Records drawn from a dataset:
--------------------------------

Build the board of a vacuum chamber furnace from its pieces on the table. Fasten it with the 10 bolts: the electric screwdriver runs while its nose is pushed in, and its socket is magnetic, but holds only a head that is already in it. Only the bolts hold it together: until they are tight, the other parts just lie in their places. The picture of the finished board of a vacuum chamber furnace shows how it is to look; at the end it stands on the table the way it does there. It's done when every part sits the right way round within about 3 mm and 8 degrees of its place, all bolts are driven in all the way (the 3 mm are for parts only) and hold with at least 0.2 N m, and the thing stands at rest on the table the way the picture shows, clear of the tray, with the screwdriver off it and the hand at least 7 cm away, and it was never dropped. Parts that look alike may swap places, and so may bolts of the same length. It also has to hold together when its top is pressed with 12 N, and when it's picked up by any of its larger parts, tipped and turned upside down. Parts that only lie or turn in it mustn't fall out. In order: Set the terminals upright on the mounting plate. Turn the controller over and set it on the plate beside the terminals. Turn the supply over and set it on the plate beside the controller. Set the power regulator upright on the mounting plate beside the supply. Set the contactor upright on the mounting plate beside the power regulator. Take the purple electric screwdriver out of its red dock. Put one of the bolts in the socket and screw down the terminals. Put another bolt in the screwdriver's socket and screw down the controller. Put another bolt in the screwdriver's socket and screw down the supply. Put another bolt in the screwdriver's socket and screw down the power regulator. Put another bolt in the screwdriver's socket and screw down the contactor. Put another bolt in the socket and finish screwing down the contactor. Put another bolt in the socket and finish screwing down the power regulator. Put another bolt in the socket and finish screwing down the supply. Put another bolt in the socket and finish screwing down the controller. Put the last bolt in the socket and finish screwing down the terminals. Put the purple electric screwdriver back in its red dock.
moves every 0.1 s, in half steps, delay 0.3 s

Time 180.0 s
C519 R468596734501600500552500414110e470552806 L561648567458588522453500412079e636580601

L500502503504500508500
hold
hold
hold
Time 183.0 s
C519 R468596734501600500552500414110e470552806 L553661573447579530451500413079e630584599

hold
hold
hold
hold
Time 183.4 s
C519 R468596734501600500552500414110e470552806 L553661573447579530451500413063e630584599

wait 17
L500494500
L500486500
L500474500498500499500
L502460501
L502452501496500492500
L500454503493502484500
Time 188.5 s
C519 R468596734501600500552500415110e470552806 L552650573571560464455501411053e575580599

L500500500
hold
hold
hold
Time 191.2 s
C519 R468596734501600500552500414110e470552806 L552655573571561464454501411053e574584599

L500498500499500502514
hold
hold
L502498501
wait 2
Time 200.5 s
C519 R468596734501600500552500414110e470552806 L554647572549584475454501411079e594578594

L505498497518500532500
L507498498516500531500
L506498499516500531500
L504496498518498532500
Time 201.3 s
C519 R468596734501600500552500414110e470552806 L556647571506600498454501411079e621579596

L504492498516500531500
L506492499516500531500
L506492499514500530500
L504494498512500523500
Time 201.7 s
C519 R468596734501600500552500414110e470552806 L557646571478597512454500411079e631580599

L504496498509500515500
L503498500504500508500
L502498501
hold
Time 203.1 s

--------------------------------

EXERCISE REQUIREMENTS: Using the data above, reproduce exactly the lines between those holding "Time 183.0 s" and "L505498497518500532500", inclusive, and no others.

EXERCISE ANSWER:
Time 183.0 s
C519 R468596734501600500552500414110e470552806 L553661573447579530451500413079e630584599

hold
hold
hold
hold
Time 183.4 s
C519 R468596734501600500552500414110e470552806 L553661573447579530451500413063e630584599

wait 17
L500494500
L500486500
L500474500498500499500
L502460501
L502452501496500492500
L500454503493502484500
Time 188.5 s
C519 R468596734501600500552500415110e470552806 L552650573571560464455501411053e575580599

L500500500
hold
hold
hold
Time 191.2 s
C519 R468596734501600500552500414110e470552806 L552655573571561464454501411053e574584599

L500498500499500502514
hold
hold
L502498501
wait 2
Time 200.5 s
C519 R468596734501600500552500414110e470552806 L554647572549584475454501411079e594578594

L505498497518500532500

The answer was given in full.